In a keynote address to open UK Fintech Week on 19 April, Chancellor Rishi Sunak confirmed that the government will adopt a series of recommendations outlined in the Kalifa FinTech Review and Lord Hill’s Listings Review to support fintech growth across the UK and make our financial markets more efficient.
They include a Financial Conduct Authority-backed ‘scale box’ to help fintech firms to grow, a new sandbox delivered by the Treasury, the Bank of England and the FCA that has so far helped 137 firms test and develop Distributed Ledger Technologies, an industry-led Centre for Finance, Innovation and Technology and a new UK Central Bank Digital Currency (CBDC) Taskforce co-chaired by Jon Cunliffe, Deputy Governor of the Bank of England, and Katharine Braddick, Director General of Financial Services at HM Treasury.

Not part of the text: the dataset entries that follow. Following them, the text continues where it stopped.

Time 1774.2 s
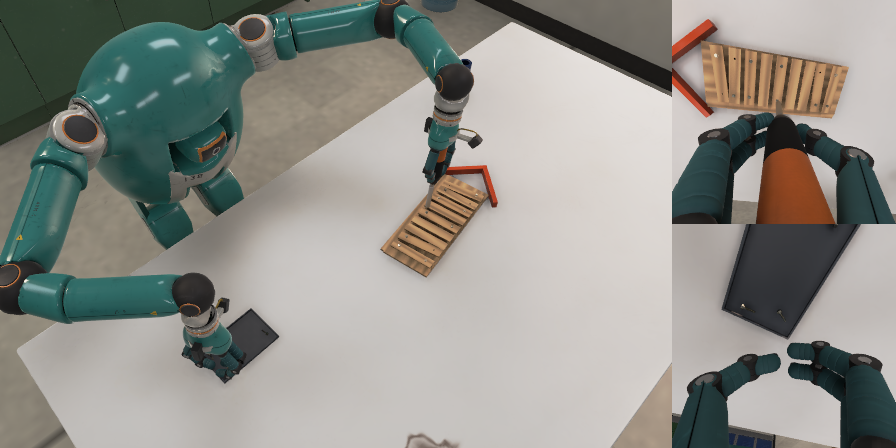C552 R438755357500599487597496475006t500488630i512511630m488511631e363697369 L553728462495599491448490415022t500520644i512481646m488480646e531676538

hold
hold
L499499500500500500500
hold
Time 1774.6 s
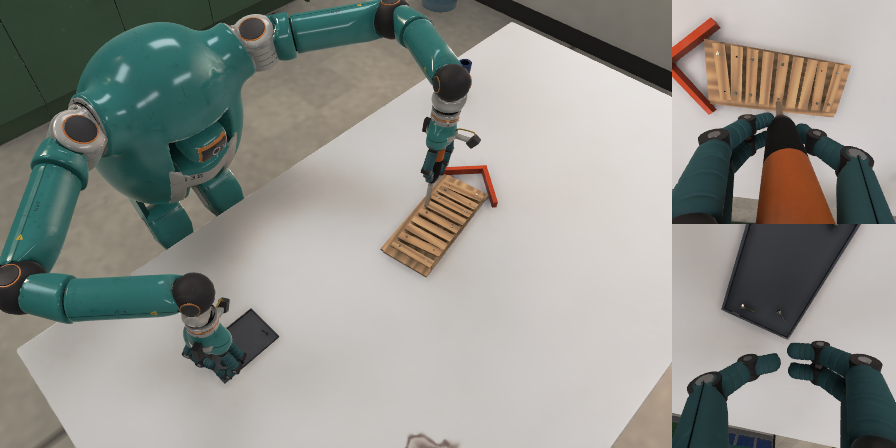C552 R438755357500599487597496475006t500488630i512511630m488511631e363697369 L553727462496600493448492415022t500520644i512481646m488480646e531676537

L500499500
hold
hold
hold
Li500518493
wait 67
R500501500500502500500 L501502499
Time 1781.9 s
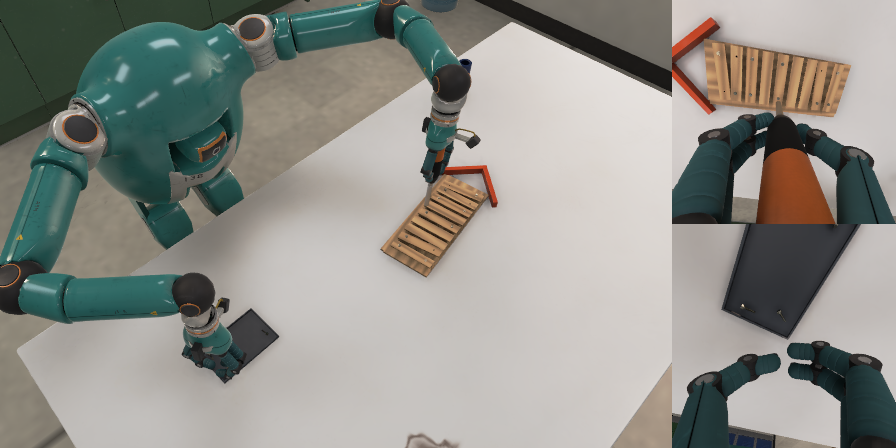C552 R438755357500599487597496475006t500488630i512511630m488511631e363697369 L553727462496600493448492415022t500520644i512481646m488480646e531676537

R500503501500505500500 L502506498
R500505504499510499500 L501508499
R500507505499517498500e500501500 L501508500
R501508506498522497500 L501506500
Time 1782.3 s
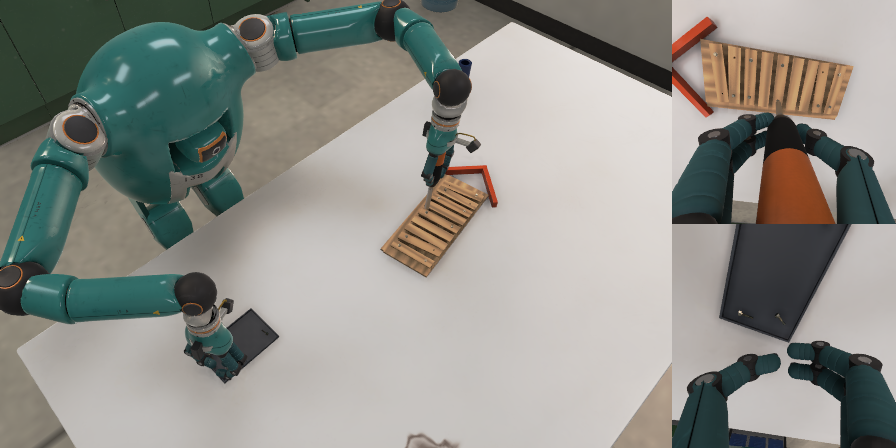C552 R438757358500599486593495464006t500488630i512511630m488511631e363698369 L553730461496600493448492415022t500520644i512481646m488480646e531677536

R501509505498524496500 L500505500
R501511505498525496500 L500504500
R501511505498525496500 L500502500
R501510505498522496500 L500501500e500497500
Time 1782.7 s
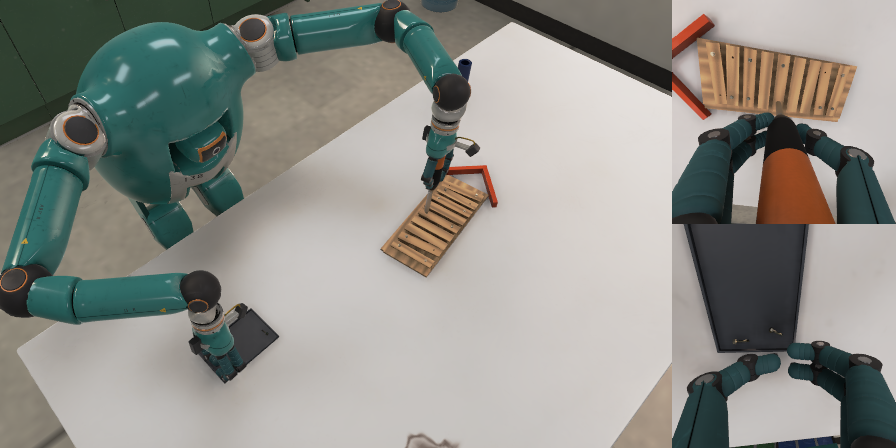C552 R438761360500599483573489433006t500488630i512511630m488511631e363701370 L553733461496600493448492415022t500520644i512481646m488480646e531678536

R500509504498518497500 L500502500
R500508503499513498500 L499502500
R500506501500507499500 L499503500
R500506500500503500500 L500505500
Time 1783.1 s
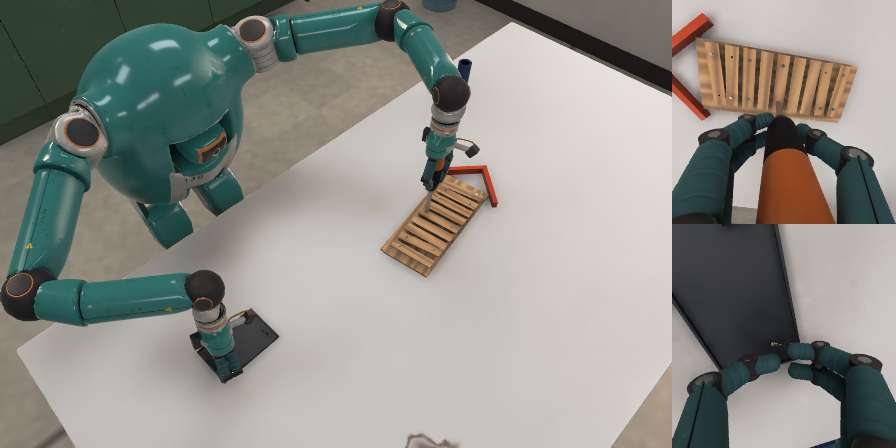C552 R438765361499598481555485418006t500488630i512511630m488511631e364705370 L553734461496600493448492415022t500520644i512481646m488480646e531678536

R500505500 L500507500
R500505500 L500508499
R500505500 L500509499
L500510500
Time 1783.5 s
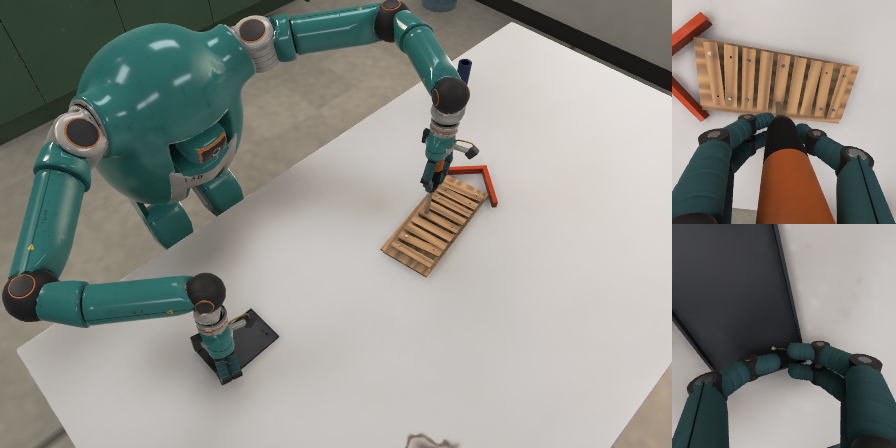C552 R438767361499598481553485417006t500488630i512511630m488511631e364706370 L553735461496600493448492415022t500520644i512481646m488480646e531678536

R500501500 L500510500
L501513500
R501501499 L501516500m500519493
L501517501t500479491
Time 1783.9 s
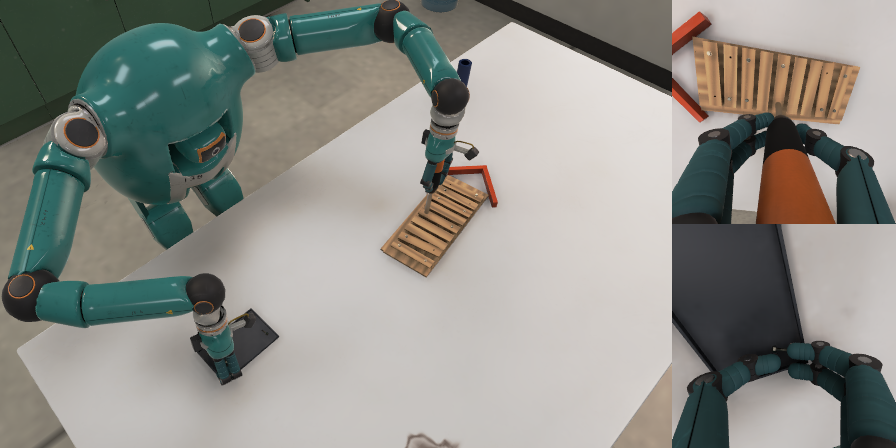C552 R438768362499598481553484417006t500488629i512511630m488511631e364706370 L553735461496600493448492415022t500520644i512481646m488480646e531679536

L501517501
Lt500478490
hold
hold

“If we can capture the extraordinary potential of technology, we’ll cement the UK’s position as the world’s pre-eminent financial centre,” Sunak said. In his Spring Budget, Sunak outlined plans for a fast-track visa scheme for start-ups and high growth companies to make it easier for fintech to recruit specialist skills from abroad.
Growth of the fintech sector has seen the emergence of products offering consumers new ways to pay, insure and access advice. Today seven in ten consumers use the services of at least one fintech company, according to the FCA, and the UK was the top destination for fintech venture capital investment in Europe last year, attracting $4.1bn according to fintech industry body Innovate Finance.

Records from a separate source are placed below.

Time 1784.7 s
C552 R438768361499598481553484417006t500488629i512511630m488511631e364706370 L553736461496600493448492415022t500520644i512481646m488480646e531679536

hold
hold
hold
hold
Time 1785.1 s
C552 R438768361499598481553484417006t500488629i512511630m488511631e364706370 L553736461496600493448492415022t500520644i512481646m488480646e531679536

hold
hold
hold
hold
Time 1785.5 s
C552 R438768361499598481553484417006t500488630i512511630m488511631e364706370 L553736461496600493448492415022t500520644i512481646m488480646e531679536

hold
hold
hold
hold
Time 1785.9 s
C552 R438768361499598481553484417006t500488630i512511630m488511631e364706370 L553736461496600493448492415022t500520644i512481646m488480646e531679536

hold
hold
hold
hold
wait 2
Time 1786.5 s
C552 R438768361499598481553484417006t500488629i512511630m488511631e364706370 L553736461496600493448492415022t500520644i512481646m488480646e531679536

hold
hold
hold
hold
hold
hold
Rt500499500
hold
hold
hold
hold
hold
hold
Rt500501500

However, strategies to help the fintech sector grow must go hand in hand with the need to address issues relating to social and financial inclusion, ICAEW warns. Philippa Kelly, ICAEW’s Head of Financial Services, said she welcomed moves to support development of the fintech industry, but added that competition wasn’t enough to solve some of the challenges the financial services sector faced.
“There is the potential for it to lead to plenty more options and apps with more bells and whistles, but will it genuinely promote inclusion for the UK’s 27 million vulnerable customers who may not be well served by the financial services industry?” Kelly asked.
She said ensuring that the digitally and financially excluded benefitted from the fintech revolution needed to be a priority. “The government and regulators are taking a very clear approach in terms of supporting fintech, but we need to think about who most needs to benefit from innovation and investments in financial services.”
Kelly added that social inclusion issues and the digital divide had been thrown under the spotlight by the pandemic but admitted that reconciling the needs of vulnerable customers with the need for fintechs to manage the inherent risks posed by selling to this tranche of the market.
In February, the FCA published guidance for firms to help ensure vulnerable consumers are treated fairly and achieve outcomes as good as other consumers. Nisha Arora, Director of Consumer & Retail Policy said the impact of the coronavirus pandemic meant it is more important than ever that firms get this right.
'While some firms have made significant progress, we want to see all firms across sectors taking steps to understand and respond to the needs of their customers, particularly those who are most vulnerable to harm.
Also speaking at the UK Fintech Week event, FCA Chief Executive Nikhil Rathi said the choice created by competitive markets was in itself not a social or economic good. “It only becomes one when it delivers better or cheaper products, an improved or more tailored service, and pushes incumbents to fight harder to attract and keep their customers.”
Crucially, consumers must be armed with information they can readily understand to help them make the right choice for them, Rathi added. Meanwhile, the FCA says by autumn it will develop plans for a regulatory ‘nursery’ to create a period of enhanced oversight as those newly authorised firms develop and grow used to their regulatory status.